Artigo dedicado às crianças


Ao contrário de um bom vinho, com o tempo, o projeto Brasil fica cada vez mais ácido em sua plena maturação. Após 500 anos de colonialismo, monarquia e império, e de uma nova república de bananas, arraigada aos vícios imperiais sob a falsa égide da democracia, a nação contabilizava algumas conquistas importantes até 2018, à custa de muita luta em prol da eliminação do fascismo caracterizado pelo racismo estrutural, preconceito, machismo, misoginia e homofobia, que deságuam na desigualdade social. No entanto, na última disputa eleitoral, manipulada por serviços de (des)informação, o povo escolhe um perfil de governo vira-latas para representá-lo, o que gera um retrocesso em todos os setores. Agora, o país avança a passos largos em direção ao abismo que serve de receptáculo à riqueza produzida pela nação, com a conivência do próprio povo que, vítima da falta de educação, segue anestesiado pela falácia de interesses do sistema financeiro, sem se aperceber da manipulação maior que envolve todas as áreas estratégicas da sociedade, principalmente, a Educação, e os setores artístico e cultural, sempre perseguidos e caluniados pelos que temem o conhecimento.

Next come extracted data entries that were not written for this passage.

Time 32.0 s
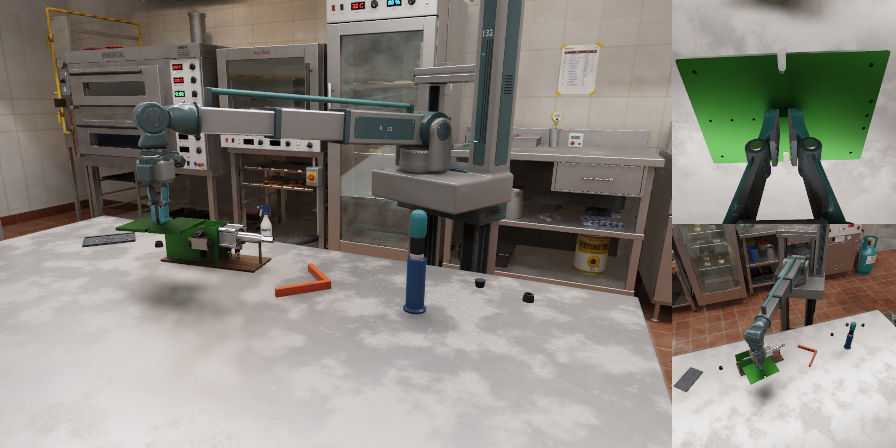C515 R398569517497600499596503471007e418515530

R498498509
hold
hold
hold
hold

Para chegarmos a este entendimento basta que seja degustada a narrativa reflexiva contida nos clássicos da literatura brasileira, escritos ao longo das diversas fases estabelecidas pelos críticos (destaque-se aqui a importância das obras de Machado de Assis, Euclides da Cunha, Guimarães Rosa, Monteiro Lobato, Érico Veríssimo e Ariano Suassuna, entre outras grandes). A expressão artística ali contida, assim como em outras linguagens, nos fornecerão subsídios para tal avaliação, aliados aos meios de comunicação alternativos, à tradição oral e à história não-oficial.
As antigas fofocas, agora, são produzidas pelas máquinas de ódio, em larga escala – aquelas que se dão à boca miúda com interesses escusos de desqualificar, comprometer e induzir o povo a agir sem pensar, a todo instante. Nada mudou. Tudo continua perverso como sempre esteve, apenas, com duas grandes diferenças: a velocidade de transmissão das notícias falsas, impulsionadas pela tecnologia, e a parada geral em 2020, quando o novo coronavírus chega para levantar questões que se encontravam “deitadas eternamente em berço esplêndido, ao som do mar e à luz de um céu profundo”.
Sobre a informação tecnológica é bom que se atente para os males provocados pela velocidade e superficialidade com que ela acontece – prescinde de análise, pesquisa e avaliação de fontes, o que a torna rasa e passível de deturpações, prejudicando a formação de crianças e jovens, se não bem orientada, induzindo ao erro analfabetos políticos e funcionais.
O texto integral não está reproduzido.